6.2. Automatic approachs


Text Vectorization
We vectorized stemmed reviews of whole the data set into a Document-Term Matrix, using the hashing trick with number of features of 2^5 and only unigram pattern.

# Generate word tokenizer
tok_fun <- word_tokenizer

# Iterating tokenizing over Stemmed reviews 
it <- itoken(reviews_df$ReviewStem, 
             tokenizer = tok_fun, progressbar = FALSE)

# Create the vocabulary
vocab <- create_vocabulary(it)

# Vectorize stemmed reviews
h_vectorizer <- hash_vectorizer(hash_size = 2 ^ 5, ngram = c(1L, 1L))
dtm <- create_dtm(it, h_vectorizer)

# Train and test features, labels from Encoded Sentiment and the Document-Term Matrix
train_labels <- as.array(reviews_df$SentimentEncode[train_id])
test_labels <- as.array(reviews_df$SentimentEncode[test_id])
train_features <- as.matrix(dtm[train_id,])
test_features <- as.matrix(dtm[test_id,])

6.2.1. Naive Bayes

We trained the Naive Bayes model

modelNB <- naiveBayes(x = train_features, y = as.factor(train_labels))
summary(modelNB)
##           Length Class  Mode     
## apriori    2     table  numeric  
## tables    32     -none- list     
## levels     2     -none- character
## isnumeric 32     -none- logical  
## call       3     -none- call

We created the Confusion matrix on the training data set. The balanced accuracy of this method is 0.49372.

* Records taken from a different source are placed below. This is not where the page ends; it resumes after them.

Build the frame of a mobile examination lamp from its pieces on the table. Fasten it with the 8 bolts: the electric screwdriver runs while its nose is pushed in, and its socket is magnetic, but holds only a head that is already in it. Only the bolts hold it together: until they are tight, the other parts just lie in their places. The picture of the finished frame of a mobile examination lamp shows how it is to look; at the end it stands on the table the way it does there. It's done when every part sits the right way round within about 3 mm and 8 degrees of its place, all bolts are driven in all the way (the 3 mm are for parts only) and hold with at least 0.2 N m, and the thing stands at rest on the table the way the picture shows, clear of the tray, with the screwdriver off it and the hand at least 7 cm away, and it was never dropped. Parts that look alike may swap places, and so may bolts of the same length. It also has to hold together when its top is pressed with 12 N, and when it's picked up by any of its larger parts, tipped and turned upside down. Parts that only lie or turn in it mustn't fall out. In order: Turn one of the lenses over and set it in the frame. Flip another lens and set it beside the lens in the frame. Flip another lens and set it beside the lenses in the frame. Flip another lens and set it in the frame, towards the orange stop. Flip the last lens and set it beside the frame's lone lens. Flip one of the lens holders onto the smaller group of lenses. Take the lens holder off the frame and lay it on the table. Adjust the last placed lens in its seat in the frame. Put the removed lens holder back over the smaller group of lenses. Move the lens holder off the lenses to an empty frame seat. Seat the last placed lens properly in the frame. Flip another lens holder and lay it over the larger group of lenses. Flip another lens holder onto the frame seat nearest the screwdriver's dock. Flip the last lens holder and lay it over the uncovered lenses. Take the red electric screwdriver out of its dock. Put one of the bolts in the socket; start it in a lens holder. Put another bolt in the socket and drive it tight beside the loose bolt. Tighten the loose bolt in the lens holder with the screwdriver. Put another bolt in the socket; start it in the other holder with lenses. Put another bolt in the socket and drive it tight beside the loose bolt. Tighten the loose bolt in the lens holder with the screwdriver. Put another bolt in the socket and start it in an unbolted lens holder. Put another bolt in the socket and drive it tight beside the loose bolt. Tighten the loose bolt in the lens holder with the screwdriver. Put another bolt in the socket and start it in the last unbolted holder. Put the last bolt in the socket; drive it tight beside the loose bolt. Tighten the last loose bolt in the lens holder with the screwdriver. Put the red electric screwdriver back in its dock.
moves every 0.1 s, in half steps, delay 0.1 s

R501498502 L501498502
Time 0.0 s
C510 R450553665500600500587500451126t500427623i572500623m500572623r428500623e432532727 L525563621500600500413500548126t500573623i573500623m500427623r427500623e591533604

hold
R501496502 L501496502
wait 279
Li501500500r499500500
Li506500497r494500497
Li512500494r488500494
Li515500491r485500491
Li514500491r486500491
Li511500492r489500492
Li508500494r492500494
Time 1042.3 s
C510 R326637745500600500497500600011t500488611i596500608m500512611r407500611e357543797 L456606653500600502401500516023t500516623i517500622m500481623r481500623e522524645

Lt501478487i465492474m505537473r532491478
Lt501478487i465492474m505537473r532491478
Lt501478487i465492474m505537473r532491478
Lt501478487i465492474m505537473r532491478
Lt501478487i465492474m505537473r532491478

prediction_NB_train <- predict(modelNB, as.matrix(dtm[train_id,]))

cm_NB_train <- caret::confusionMatrix(as.factor(prediction_NB_train),as.factor(train_labels[train_id]))
cm_NB_train
## Confusion Matrix and Statistics
## 
##           Reference
## Prediction     0     1
##          0   281  7994
##          1  2737 67661
##                                          
##                Accuracy : 0.8636         
##                  95% CI : (0.8612, 0.866)
##     No Information Rate : 0.9616         
##     P-Value [Acc > NIR] : 1              
##                                          
##                   Kappa : -0.0068        
##                                          
##  Mcnemar's Test P-Value : <2e-16         
##                                          
##             Sensitivity : 0.093108       
##             Specificity : 0.894336       
##          Pos Pred Value : 0.033958       
##          Neg Pred Value : 0.961121       
##              Prevalence : 0.038361       
##          Detection Rate : 0.003572       
##    Detection Prevalence : 0.105182       
##       Balanced Accuracy : 0.493722       
##                                          
##        'Positive' Class : 0              
## 

6.2.2. Neural Network

We used the Neural network with 2 hidden layers.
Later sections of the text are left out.